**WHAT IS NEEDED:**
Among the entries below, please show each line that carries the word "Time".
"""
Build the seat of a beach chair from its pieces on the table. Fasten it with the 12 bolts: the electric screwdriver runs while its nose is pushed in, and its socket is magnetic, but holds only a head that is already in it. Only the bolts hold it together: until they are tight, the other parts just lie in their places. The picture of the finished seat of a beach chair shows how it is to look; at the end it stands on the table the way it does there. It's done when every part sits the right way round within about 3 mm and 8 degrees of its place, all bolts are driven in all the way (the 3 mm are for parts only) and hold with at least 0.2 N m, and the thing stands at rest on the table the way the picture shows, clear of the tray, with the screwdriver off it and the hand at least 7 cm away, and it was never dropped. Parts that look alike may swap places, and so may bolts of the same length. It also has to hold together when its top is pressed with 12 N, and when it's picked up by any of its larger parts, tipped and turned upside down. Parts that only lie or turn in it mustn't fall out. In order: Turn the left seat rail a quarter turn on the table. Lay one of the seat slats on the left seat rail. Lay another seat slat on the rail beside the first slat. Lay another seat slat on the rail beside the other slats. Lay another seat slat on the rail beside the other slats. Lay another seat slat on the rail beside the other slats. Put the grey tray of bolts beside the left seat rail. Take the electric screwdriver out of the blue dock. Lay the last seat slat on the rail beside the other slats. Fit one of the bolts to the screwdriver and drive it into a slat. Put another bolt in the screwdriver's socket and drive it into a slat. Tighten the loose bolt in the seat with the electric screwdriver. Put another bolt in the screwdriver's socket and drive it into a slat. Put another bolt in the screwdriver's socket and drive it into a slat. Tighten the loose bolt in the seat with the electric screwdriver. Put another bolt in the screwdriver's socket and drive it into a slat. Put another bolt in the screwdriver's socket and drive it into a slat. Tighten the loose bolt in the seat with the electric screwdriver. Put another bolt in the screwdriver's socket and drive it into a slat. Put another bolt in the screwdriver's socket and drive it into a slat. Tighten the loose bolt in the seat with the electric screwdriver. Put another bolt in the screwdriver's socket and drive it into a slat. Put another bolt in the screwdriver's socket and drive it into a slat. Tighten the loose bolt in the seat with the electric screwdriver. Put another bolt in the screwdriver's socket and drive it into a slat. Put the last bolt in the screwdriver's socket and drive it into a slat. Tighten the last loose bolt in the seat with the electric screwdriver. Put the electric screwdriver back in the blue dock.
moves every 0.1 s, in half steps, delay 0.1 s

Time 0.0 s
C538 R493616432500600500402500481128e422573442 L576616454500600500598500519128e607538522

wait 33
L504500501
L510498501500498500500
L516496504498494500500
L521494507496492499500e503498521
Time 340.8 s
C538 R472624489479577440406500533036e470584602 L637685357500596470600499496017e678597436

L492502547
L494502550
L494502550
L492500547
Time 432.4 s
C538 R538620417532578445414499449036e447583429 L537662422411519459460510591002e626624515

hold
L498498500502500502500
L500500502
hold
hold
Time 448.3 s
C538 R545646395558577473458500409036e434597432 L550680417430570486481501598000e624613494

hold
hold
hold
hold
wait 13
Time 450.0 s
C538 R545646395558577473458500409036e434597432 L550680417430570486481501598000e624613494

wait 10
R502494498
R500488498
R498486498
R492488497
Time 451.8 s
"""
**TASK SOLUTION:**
Time 0.0 s
Time 340.8 s
Time 432.4 s
Time 448.3 s
Time 450.0 s
Time 451.8 s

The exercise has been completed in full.